Introduction: The dural tail sign on post-contrast MRI is characteristic of intracranial meningioma. However, there is debate whether the dural tail represents tumor, connective tissue proliferation, or adjacent vascularity. The purpose of this study was to evaluate the agreement between radiologic and pathologic findings of the dural tail, as well as outcomes associated with its treatment.

Methods: Articles containing “((Dural Tail) OR (Dural Invasion)) AND (Meningioma)” 1957 to 2023 were included. Abstracts were manually reviewed to exclude studies that did not examine dural tail invasion in intracranial meningioma in human patients.
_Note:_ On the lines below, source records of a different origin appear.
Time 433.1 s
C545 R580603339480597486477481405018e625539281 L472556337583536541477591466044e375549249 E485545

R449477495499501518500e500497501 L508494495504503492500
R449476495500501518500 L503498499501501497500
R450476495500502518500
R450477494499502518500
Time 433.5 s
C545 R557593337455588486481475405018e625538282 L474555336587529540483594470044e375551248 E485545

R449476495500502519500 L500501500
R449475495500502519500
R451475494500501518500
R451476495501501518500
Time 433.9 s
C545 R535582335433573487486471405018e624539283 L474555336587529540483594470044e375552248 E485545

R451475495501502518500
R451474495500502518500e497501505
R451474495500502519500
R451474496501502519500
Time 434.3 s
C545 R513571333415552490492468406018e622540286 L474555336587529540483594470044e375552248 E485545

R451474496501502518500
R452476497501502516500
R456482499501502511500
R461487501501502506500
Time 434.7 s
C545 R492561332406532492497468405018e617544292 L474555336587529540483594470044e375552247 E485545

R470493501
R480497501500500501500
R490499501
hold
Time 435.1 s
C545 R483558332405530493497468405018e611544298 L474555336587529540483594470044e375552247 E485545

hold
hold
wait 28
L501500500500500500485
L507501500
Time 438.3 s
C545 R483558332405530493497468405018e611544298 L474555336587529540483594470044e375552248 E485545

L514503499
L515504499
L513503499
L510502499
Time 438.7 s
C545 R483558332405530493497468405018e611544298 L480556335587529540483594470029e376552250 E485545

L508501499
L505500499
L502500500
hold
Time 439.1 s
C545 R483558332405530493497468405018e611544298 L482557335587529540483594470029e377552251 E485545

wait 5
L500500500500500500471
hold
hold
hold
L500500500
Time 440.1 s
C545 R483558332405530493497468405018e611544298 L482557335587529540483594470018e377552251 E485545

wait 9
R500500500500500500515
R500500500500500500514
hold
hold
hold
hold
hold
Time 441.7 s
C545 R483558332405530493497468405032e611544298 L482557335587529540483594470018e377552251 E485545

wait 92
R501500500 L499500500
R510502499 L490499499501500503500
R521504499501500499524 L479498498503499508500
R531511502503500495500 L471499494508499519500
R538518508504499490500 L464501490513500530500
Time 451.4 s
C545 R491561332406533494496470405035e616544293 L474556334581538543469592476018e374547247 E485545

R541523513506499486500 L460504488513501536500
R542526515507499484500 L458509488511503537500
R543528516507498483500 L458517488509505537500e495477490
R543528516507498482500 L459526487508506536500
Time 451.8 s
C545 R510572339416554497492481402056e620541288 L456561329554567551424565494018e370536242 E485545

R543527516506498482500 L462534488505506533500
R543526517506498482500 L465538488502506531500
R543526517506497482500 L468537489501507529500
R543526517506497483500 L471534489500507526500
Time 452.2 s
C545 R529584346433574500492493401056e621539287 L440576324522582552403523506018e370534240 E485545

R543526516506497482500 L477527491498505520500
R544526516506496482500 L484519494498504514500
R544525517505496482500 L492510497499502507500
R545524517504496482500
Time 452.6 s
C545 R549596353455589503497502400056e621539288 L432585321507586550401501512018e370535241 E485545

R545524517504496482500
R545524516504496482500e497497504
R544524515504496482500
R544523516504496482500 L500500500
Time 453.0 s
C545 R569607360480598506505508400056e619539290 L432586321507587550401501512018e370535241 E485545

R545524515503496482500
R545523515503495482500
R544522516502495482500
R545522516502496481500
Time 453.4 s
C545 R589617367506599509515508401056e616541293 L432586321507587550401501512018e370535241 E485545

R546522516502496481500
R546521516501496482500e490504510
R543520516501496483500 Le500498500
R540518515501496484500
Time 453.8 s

Results: Among 608 articles, 45 were included, representing 2102 patients with 2159 tumors and 931 dura samples. 816 (74.2%) tumors were radiologically positive for dural tail sign (MRI+). The pathologies of 352 radiologic dural tail samples included: tumor cells (254, 72.2%), vascular changes (79, 22.4%), connective tissue proliferation (23, 6.5%) and inflammation (12, 3.4%). 59 specimens of non-enhancing dura were sampled 1-3 cm away from the tumor edge and were positive for tumor cells in 19 (32.2%) cases. Overall, the sensitivity of the MRI dural tail sign to detect tumor cells is 93.0% with a specificity is 29.0%. PPV of the MRI dural tail sign for tumor cells is 72.2% and the NPV is 67.8%. Five molecular studies revealed dural tails demonstrated higher expression of Gab1 rs1397529A>C SNPs, VEGF and CD34, MMP-1, and AQP-1, respectively. In 609 WHO grade I tumors treated with radiosurgery, 245 (40.2%) had a dural tail sign, with 159 (26.1%) were covered in the treatment field. Tumor control rates were not significantly different after radiosurgery (95-96.5% in covered vs 77.9-97.8% in not covered, p=0.105-1.00). Eleven studies investigated 5-ALA, DESI-MSI, SF, ICG, 3D MRI to identify tumor cells within the dura. However, histopathological correlation and longitudinal survival data are lacking.

Conclusions: The dural tail sign is prevalent in 74.2% of intracranial meningiomas and represents tumor cell infiltration in 72.2% of the tumors. Non-neoplastic dural tail represents vascular changes and less frequently, connective tissue proliferation and inflammation. In adjacent dura in non-dural tail regions, tumor cells were observed in approximately half of specimens. Dural tail radiosurgical treatment is not associated with improved tumor control in WHO-I meningiomas. Newer radiologic imaging and intraoperative surgical visualization adjuncts are under investigation to identify the presence of tumor cells in the surrounding dura more precisely.